American performer (1897–?)

Gonzell White (May 19, 1897 - date of death unknown), also written Gonzelle White, was an American jazz, blues, and vaudeville performer in the United States.

==Biography==
White was born in Chicago, Illinois, United States, in 1897. She performed as a blues, jazz, vaudeville, and burlesque act, and was first mentioned in reports in 1912, and specifically as a blues singer in 1914. She sang in various groups including as a duo with Edward Lankford, who was also her manager. They married in Kansas in 1920.

She toured on various circuits and with various acts, including with Lester Moore as White and Moore. The entertainer Pigmeat Markham was a member of her troupe in the mid-1920s, and Gus Aiken also toured with her. She performed at Proctor's Theatre in Schenectady, New York. A review of her group, Gonzell White Jazzers, in the October 20 Kalamazoo Gazette, and other Michigan papers, gave favorable reviews of her headlining show that toured Michigan.

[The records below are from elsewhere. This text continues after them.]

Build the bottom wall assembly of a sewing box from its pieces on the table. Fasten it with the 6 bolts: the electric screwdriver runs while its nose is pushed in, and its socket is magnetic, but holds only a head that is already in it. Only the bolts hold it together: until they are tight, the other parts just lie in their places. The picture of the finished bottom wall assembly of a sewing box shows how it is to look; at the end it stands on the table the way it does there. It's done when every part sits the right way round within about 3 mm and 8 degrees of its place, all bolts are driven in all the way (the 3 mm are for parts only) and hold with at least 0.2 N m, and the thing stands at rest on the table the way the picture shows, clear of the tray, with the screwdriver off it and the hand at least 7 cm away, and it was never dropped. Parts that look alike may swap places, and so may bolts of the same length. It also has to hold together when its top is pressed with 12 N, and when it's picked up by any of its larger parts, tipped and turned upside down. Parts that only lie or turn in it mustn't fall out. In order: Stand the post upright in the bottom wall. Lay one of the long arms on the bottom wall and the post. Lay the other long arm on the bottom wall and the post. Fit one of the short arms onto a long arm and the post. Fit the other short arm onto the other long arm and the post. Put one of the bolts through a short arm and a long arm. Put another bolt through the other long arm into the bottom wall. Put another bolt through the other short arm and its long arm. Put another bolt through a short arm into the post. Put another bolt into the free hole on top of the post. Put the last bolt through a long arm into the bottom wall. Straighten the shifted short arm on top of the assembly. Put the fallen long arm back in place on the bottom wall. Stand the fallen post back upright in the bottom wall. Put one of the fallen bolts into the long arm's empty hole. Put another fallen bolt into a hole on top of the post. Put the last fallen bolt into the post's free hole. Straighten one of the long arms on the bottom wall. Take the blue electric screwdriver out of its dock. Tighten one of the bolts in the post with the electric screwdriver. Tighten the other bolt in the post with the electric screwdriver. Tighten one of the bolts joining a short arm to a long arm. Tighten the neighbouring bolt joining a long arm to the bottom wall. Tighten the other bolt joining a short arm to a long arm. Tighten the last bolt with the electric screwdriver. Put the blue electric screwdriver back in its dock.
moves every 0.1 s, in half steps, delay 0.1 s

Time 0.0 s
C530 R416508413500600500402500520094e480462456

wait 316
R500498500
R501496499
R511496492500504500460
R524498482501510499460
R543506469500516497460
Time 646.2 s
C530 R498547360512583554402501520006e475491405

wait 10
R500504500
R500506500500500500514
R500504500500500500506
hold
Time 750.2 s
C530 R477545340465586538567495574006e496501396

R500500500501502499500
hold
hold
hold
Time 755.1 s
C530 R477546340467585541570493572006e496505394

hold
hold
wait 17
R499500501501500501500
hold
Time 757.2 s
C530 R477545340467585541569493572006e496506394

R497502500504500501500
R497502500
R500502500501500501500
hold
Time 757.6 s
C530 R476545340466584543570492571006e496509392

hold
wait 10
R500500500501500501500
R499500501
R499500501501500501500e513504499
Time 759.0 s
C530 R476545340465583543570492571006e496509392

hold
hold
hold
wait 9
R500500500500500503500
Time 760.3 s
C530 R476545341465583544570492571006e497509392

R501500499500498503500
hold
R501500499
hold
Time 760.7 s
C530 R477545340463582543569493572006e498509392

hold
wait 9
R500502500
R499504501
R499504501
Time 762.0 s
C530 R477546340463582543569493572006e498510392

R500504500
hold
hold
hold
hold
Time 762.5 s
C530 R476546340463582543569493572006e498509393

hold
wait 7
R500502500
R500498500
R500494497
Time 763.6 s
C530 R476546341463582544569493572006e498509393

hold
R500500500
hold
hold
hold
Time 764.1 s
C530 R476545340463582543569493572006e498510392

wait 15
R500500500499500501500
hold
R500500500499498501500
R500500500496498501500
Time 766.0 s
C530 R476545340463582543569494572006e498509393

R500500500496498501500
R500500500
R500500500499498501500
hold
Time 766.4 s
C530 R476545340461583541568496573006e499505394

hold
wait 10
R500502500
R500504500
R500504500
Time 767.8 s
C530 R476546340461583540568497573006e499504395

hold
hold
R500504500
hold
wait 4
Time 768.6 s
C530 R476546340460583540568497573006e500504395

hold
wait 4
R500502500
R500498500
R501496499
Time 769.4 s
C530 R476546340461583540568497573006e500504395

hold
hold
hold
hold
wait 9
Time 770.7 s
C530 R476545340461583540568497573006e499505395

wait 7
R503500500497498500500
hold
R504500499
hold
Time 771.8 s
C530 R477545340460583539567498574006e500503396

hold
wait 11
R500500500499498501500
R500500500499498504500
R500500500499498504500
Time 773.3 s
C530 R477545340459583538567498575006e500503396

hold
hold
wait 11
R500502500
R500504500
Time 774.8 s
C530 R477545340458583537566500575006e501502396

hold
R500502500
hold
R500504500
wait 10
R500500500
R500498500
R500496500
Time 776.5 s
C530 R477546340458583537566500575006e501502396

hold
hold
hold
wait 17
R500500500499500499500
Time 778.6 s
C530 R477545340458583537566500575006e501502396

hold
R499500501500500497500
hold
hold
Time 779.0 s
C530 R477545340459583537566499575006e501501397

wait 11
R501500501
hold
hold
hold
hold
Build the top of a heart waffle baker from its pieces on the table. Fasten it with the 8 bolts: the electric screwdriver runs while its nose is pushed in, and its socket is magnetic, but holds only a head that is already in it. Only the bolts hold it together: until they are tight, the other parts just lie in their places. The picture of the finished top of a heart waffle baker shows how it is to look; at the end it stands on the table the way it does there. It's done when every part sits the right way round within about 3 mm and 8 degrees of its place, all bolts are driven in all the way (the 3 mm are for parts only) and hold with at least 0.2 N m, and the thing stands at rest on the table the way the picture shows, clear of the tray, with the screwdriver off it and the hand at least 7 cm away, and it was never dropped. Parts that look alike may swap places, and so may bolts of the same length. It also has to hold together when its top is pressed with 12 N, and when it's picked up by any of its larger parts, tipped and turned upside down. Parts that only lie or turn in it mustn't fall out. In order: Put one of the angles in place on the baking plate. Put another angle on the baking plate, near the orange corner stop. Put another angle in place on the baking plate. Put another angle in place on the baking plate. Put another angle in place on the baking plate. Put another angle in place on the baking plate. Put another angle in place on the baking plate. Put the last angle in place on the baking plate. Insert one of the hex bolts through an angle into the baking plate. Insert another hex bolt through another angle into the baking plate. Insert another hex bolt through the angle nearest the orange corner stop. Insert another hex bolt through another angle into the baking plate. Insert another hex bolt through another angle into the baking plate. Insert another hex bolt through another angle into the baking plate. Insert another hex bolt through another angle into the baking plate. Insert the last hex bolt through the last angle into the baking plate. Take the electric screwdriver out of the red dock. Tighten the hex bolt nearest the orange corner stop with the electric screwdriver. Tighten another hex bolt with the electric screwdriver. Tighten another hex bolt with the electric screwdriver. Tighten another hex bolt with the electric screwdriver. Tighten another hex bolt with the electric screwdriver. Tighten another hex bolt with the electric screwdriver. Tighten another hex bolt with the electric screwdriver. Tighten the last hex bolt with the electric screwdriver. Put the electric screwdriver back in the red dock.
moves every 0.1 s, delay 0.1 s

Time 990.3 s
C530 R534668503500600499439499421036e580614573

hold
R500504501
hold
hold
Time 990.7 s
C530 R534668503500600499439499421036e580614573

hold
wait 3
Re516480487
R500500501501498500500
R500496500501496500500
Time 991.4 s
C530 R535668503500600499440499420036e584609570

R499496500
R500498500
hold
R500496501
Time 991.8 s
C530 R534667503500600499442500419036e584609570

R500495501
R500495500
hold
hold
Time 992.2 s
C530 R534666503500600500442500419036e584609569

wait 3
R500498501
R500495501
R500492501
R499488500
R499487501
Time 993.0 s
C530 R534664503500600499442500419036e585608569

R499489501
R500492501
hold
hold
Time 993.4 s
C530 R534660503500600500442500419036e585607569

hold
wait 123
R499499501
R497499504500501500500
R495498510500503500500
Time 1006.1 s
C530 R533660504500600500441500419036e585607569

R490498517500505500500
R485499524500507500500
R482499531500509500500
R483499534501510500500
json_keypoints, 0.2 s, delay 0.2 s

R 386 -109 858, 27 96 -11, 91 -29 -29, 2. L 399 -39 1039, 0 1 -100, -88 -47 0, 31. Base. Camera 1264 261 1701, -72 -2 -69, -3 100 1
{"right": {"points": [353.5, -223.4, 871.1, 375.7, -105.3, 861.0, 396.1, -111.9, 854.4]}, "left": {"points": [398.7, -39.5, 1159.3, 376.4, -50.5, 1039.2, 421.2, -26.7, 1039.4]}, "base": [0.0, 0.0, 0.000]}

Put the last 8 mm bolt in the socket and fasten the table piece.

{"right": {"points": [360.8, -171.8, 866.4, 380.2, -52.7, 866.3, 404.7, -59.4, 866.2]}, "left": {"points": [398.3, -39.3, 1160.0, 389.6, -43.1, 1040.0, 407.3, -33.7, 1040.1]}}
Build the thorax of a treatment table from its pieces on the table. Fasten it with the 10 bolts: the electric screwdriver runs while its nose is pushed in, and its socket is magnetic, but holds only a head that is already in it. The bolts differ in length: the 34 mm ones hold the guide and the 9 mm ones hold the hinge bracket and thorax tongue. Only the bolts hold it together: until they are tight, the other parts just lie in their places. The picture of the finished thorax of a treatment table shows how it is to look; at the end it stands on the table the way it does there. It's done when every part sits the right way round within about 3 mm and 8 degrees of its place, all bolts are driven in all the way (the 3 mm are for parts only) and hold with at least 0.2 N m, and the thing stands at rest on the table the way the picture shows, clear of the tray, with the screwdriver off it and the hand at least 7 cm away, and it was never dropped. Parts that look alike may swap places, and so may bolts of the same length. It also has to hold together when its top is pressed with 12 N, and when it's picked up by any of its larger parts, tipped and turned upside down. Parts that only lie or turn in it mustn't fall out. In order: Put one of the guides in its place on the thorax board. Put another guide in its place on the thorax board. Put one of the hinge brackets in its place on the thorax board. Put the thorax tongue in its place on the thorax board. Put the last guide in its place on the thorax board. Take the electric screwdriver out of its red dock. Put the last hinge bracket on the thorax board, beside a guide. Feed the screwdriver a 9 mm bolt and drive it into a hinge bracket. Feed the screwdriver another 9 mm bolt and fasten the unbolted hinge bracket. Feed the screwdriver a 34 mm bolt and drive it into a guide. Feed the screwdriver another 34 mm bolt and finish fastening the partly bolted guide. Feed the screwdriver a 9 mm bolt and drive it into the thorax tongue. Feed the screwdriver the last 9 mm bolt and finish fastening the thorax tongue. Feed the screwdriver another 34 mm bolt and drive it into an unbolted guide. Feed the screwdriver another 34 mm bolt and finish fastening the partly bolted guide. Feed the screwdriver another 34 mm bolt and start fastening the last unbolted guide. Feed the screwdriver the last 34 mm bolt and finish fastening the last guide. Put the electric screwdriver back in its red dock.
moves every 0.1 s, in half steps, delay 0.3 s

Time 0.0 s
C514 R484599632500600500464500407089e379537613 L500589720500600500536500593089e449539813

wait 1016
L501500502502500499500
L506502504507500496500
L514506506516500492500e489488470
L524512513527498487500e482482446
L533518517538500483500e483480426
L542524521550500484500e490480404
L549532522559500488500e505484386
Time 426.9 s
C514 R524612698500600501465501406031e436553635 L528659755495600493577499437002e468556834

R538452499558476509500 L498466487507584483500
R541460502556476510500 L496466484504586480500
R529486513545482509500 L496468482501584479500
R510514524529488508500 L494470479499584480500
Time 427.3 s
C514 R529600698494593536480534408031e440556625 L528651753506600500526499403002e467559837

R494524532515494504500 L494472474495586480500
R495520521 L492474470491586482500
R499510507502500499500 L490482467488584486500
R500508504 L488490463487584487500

The Chicago Defender ran notices and reviews about White and her group including photographs. She was part of the Booker T. Washington Stock Company. Billboard also reviewed Gonzelle and her group several times. White toured on various circuits including in Michigan and in Cuba. In Cuba she headlined as a singer and saxophone player. Her group included Billy Young, Alfreda Thomas, Mary Jackson as a soubrette, Earl Frazier on piano, Amanzie Richardson as a comedian and dancer, Freddy Crump on drums, Jake Frazier on trombone, Gus Aiken as a soloist on coronet, Harry Smith on coronet and as a dancer, and Ed Lankford on saxophone and as manager. Her group included several influential acts. She featured in advertisements for Exelento Quinine Pomade (a pomade).

Count Basie toured with her group in the mid-1920s. Basie described her as "more of an entertainer than a musician... She was a real pro with a lot of class... She was very light-skinned... the kind of small, nice-looking woman that you think of as being very cute. And, of course, she always wore fine, stylish clothes and costumes, and she also sported a diamond in one of her front teeth."

Lankford died while the group was on tour in 1926. White's later life is publicly unreported.